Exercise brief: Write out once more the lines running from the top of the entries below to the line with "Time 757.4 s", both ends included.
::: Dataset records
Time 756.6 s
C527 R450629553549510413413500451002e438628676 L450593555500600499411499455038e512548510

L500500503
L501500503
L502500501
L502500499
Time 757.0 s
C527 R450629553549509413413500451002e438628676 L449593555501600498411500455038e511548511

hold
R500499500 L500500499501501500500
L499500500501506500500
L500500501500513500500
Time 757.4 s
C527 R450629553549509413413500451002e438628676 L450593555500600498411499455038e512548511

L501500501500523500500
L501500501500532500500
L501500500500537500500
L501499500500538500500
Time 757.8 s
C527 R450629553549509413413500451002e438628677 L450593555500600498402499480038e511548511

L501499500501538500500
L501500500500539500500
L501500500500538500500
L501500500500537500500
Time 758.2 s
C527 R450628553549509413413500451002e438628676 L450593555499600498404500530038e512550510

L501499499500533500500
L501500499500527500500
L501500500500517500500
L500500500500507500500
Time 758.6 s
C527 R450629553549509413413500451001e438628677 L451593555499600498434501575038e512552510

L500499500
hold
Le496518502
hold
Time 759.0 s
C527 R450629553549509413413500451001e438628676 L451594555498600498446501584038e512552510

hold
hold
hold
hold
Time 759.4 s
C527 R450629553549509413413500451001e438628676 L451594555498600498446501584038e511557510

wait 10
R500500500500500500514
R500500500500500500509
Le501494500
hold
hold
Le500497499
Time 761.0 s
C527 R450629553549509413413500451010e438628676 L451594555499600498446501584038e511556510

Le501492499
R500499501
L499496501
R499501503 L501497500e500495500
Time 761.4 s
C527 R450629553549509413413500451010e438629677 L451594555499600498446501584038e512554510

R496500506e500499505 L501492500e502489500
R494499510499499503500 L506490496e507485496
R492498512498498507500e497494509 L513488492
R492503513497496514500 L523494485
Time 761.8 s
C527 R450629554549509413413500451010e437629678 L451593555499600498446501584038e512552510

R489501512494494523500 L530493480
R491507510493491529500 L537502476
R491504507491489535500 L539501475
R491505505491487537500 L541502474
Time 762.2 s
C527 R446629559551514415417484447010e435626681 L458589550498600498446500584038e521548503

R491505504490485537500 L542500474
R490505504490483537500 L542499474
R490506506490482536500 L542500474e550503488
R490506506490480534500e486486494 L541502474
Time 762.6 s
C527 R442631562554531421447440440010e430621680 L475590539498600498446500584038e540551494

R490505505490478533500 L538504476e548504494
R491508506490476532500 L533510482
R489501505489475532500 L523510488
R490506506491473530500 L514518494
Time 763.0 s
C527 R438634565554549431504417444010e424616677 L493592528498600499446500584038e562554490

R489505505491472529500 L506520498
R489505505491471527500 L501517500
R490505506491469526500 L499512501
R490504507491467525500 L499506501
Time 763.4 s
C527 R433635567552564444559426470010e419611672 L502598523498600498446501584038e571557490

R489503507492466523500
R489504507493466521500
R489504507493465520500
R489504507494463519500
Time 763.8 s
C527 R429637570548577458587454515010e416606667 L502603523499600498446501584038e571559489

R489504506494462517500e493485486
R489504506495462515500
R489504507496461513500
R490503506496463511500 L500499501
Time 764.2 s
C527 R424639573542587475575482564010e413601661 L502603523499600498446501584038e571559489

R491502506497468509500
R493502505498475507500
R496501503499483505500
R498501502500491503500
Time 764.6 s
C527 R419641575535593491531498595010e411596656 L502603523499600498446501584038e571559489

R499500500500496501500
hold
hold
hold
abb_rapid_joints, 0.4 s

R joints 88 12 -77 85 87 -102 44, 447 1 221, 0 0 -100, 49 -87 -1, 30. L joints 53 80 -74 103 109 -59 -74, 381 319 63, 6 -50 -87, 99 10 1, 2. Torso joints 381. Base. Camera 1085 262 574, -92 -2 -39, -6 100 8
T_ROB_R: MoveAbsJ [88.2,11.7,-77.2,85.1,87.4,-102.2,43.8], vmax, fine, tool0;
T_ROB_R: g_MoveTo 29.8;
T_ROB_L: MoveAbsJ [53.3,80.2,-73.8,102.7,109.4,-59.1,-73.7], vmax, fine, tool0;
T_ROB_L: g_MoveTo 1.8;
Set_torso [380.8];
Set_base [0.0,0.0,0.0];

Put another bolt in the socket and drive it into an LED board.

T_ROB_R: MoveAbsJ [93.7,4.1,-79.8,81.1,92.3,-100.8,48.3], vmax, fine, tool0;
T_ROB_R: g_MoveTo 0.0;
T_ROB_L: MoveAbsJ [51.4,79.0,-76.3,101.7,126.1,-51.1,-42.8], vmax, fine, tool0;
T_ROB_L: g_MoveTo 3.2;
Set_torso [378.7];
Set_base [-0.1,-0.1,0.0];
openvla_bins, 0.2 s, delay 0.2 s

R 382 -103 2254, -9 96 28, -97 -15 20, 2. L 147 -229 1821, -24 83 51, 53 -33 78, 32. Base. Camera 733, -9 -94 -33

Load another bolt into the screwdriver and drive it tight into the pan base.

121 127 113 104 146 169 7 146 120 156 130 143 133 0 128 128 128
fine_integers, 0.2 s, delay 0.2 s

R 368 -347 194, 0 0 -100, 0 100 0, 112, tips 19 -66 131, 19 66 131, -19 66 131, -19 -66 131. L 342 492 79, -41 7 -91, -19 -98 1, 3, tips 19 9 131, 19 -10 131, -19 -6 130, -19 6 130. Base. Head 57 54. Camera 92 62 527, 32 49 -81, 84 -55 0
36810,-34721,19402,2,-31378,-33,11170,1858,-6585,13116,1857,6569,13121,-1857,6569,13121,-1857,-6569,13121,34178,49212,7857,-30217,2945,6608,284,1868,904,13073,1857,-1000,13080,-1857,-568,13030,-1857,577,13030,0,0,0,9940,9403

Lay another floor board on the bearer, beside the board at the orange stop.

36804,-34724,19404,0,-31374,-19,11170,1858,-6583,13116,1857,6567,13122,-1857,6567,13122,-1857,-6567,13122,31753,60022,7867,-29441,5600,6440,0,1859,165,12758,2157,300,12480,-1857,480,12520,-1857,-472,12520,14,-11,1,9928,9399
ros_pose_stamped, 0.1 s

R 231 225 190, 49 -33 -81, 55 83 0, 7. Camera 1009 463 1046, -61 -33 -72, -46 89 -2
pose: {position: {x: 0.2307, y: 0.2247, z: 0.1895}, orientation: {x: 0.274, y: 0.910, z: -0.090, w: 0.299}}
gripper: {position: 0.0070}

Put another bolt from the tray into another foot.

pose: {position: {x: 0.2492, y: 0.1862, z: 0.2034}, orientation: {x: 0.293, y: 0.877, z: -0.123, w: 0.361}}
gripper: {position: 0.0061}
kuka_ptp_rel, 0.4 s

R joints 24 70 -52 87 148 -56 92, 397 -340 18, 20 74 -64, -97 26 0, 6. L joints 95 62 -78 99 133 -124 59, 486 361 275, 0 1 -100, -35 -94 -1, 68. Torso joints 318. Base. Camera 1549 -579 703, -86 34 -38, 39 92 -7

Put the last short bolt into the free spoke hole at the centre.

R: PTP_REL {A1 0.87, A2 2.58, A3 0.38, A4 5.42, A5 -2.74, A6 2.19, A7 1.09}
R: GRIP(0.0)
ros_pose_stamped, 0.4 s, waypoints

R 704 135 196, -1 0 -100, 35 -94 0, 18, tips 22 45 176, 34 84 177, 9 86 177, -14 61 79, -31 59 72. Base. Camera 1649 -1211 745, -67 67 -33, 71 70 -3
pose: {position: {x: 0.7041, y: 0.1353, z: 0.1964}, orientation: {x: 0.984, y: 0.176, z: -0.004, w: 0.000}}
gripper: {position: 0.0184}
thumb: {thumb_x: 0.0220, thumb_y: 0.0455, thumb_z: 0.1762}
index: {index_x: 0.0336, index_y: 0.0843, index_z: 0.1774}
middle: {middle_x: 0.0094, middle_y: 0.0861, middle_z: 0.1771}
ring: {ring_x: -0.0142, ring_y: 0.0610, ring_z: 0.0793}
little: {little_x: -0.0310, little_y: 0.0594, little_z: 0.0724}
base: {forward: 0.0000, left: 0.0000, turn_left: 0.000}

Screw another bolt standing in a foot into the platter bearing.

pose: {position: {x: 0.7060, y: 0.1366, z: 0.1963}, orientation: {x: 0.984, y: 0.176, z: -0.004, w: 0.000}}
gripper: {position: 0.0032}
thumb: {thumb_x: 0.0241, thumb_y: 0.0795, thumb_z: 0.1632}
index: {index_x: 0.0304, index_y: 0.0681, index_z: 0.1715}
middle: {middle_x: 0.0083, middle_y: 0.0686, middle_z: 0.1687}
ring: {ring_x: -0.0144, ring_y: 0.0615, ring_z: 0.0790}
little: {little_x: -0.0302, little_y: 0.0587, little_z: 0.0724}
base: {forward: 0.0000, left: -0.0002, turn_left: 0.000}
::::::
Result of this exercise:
Time 756.6 s
C527 R450629553549510413413500451002e438628676 L450593555500600499411499455038e512548510

L500500503
L501500503
L502500501
L502500499
Time 757.0 s
C527 R450629553549509413413500451002e438628676 L449593555501600498411500455038e511548511

hold
R500499500 L500500499501501500500
L499500500501506500500
L500500501500513500500
Time 757.4 s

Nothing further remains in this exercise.